The Center for Competitive Politics (CCP)[1] respectfully submits the following comments analyzing a proposed amendment to regulate “election targeted issue advocacy,” which we understand some legislators intend to reinsert into H.B. 370 in conference committee. This amendment would severely inhibit the ability of advocacy groups to engage in legislative advocacy, and of educational organizations to distribute nonpartisan voter guides and other materials to inform the electorate. The sheer amount of speech that would be regulated, and the inordinate reporting burdens and invasion of privacy that would be imposed on citizen groups exercising their core First Amendment rights, are unprecedented and are highly susceptible to being invalidated by courts as an unconstitutional burden on speech.
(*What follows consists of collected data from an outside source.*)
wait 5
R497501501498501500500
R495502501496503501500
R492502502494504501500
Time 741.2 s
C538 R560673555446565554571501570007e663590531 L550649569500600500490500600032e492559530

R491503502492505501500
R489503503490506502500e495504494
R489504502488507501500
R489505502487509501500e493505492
If this amendment language becomes law, there is a high likelihood that it will be found unconstitutional if challenged in court. Any potential legal action will cost the state a great deal of money defending the case, and will distract the Attorney General’s office from meritorious legal work. Additionally, it is probable that the state will be forced by the courts to award legal fees to successful plaintiffs. Legal fee awards are frequently costly – often well over one hundred thousand dollars.

I. Overview of the Amendment

The amendment in question creates a new form of regulated speech to be known as “election targeted issue advocacy,” defined as any “communication” “made within 180 days of an election” that does not expressly advocate the election or defeat of a state or local candidate or ballot measure, but that:

(A)  Refers to one or more clearly identified candidates in such election;
(B)  Depicts the name, image, likeness, or voice of one or more clearly identified candidates in such election;
(C)  Refers to a political party or body having candidates on the ballot at such election; or
(D)  Refers to a constitutional amendment, referendum, or other question being submitted to the voters in such election.[2]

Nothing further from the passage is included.